Section titled “Which tool do I reach for?”| You want to… | Use |
|---|---|
| Cache lookups by key, deduplicate concurrent misses, cap size with a TTL | Cache |
| Cache lookups whose values acquire scoped resources | ScopedCache |
| Memoize a single effect (no key) | Effect.cached — see Cache |
| Share one scoped resource across many fibers, ref-counted | RcRef |
| Share scoped resources by key, ref-counted | RcMap |
| Keep a value loaded and refresh it manually or on a schedule | Resource |
A first taste
Section titled “A first taste”The simplest cache is keyed by an input and backed by a lookup effect. Concurrent requests for the same key only run the lookup once.
import { Cache, Effect } from "effect"
const program = Effect.gen(function*() { // A cache mapping user ids to (here, trivially computed) names. // The lookup runs at most once per key until the entry is evicted. const cache = yield* Cache.make({ capacity: 1000, lookup: (id: number) => Effect.succeed(`user-${id}`) })
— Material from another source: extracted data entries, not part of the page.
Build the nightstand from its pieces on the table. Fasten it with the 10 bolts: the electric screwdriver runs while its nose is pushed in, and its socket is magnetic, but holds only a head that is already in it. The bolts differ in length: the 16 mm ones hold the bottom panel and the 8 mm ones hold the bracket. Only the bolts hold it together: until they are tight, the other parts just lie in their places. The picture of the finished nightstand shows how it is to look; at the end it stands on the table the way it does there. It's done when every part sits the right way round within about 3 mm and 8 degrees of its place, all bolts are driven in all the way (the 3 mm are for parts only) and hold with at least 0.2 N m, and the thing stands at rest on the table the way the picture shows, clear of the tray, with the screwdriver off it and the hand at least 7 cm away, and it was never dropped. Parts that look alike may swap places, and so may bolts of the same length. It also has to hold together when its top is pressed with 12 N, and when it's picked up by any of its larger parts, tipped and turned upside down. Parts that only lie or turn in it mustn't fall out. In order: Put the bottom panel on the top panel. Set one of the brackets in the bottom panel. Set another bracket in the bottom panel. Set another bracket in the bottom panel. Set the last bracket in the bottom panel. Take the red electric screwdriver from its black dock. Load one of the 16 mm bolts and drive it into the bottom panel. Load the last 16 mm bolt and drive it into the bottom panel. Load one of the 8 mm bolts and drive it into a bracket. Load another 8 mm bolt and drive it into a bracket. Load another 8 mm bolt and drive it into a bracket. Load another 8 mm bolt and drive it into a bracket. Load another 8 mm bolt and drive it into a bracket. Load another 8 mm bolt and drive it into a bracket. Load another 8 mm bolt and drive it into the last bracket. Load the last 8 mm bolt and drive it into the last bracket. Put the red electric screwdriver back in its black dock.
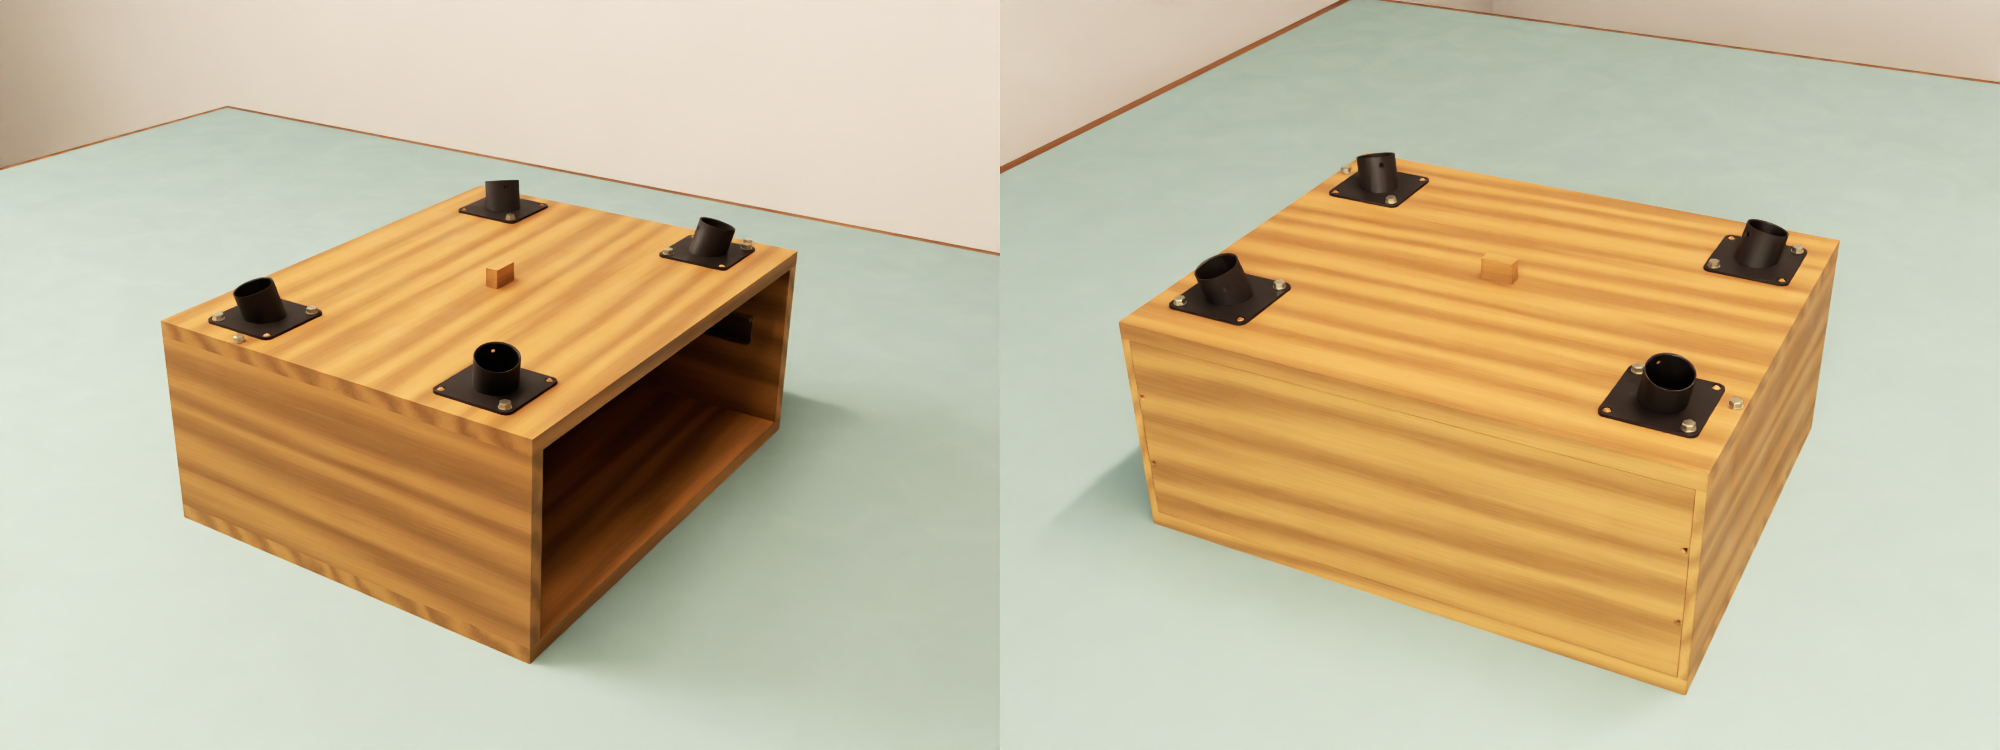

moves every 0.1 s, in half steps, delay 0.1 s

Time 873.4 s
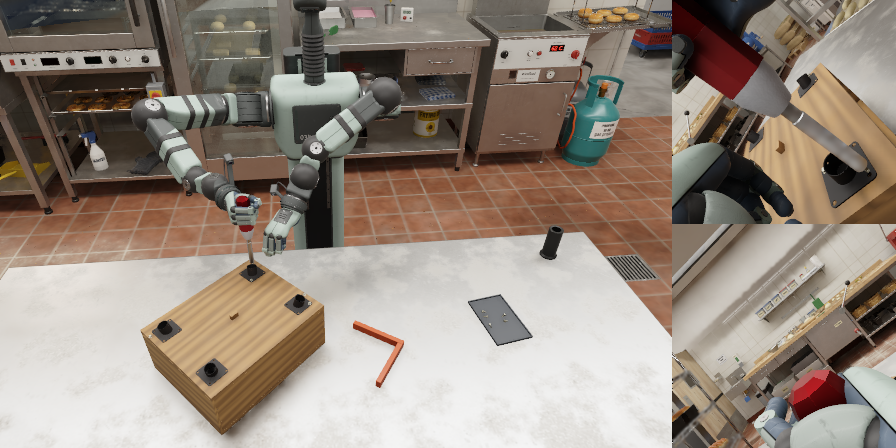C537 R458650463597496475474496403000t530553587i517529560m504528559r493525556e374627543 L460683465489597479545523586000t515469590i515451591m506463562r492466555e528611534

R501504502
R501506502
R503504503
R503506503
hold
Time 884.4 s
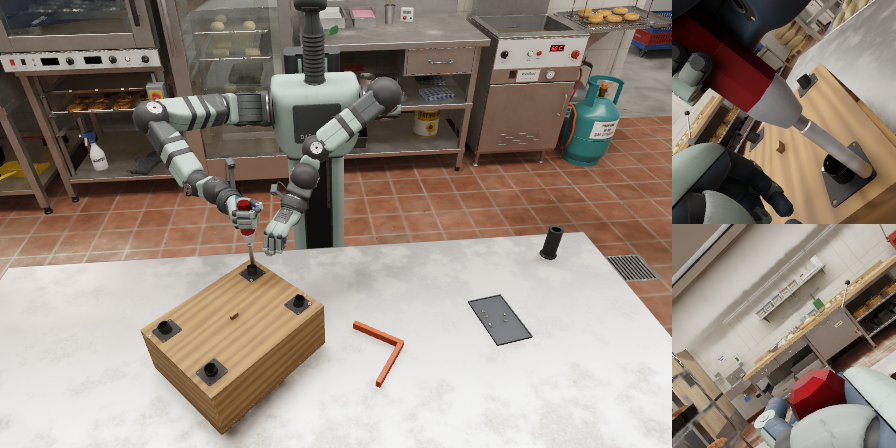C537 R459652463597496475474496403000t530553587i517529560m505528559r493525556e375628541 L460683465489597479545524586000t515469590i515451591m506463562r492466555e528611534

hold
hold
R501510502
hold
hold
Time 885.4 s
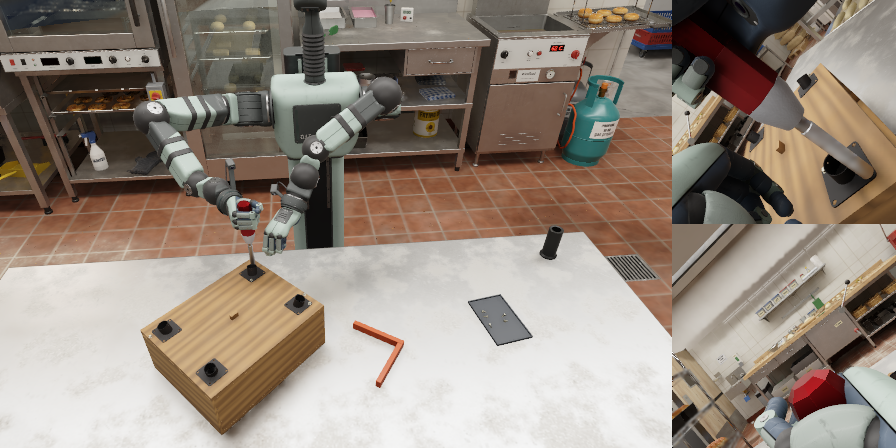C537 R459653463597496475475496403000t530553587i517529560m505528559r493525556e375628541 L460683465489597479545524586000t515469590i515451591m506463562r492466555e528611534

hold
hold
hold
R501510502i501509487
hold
const a = yield* Cache.get(cache, 1) // miss: runs the lookup const b = yield* Cache.get(cache, 1) // hit: returns the cached value return [a, b]})In this section
Section titled “In this section”- Cache and ScopedCache — memoize lookups by key, with
capacity limits, fixed or dynamic TTLs, and scoped-resource variants. Also
covers the no-key
Effect.cachedhelpers. - Reference counting —
RcMapandRcRefshare scoped resources and release them when the last reference goes away. - Resource — keep a single value loaded and refresh it
manually or automatically with a
Schedule.
Caching builds on a few concepts covered elsewhere: lookup functions are
ordinary Effects, TTLs use Duration, scoped
resources rely on scopes, and automatic refresh uses
Schedule.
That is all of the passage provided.